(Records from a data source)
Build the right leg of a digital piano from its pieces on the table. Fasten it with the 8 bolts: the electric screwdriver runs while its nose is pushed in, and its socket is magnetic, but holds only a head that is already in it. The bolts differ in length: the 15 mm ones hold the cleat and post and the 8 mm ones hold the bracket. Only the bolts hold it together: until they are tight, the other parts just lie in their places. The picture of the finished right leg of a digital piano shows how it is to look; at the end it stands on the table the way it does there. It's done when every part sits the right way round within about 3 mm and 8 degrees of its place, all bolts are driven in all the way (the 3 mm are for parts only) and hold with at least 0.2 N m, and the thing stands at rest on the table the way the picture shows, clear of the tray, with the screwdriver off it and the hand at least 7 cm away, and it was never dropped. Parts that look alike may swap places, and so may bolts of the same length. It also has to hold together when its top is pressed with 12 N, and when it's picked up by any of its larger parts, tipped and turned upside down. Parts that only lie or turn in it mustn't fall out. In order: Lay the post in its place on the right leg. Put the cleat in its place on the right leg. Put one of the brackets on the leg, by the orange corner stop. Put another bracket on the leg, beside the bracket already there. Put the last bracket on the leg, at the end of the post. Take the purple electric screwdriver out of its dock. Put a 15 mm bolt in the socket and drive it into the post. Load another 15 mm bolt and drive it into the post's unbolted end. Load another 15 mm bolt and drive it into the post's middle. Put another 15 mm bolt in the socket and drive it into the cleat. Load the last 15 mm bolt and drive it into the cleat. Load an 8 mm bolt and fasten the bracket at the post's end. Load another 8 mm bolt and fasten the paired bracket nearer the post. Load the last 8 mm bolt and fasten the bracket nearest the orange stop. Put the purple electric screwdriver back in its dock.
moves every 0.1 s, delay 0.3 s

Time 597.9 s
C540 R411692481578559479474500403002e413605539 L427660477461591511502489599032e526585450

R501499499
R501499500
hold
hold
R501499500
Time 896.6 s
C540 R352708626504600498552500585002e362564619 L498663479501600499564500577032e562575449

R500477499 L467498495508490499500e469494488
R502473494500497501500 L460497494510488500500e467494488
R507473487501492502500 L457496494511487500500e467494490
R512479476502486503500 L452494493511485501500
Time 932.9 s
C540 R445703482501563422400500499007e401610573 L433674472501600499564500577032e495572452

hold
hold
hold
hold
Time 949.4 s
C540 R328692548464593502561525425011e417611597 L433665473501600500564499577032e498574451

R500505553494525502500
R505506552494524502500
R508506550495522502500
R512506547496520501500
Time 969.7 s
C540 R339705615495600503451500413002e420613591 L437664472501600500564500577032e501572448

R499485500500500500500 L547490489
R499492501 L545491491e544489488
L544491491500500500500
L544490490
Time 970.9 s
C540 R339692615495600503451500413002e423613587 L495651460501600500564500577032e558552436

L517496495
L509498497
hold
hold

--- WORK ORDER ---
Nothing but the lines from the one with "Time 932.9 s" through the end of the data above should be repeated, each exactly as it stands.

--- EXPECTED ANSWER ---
Time 932.9 s
C540 R445703482501563422400500499007e401610573 L433674472501600499564500577032e495572452

hold
hold
hold
hold
Time 949.4 s
C540 R328692548464593502561525425011e417611597 L433665473501600500564499577032e498574451

R500505553494525502500
R505506552494524502500
R508506550495522502500
R512506547496520501500
Time 969.7 s
C540 R339705615495600503451500413002e420613591 L437664472501600500564500577032e501572448

R499485500500500500500 L547490489
R499492501 L545491491e544489488
L544491491500500500500
L544490490
Time 970.9 s
C540 R339692615495600503451500413002e423613587 L495651460501600500564500577032e558552436

L517496495
L509498497
hold
hold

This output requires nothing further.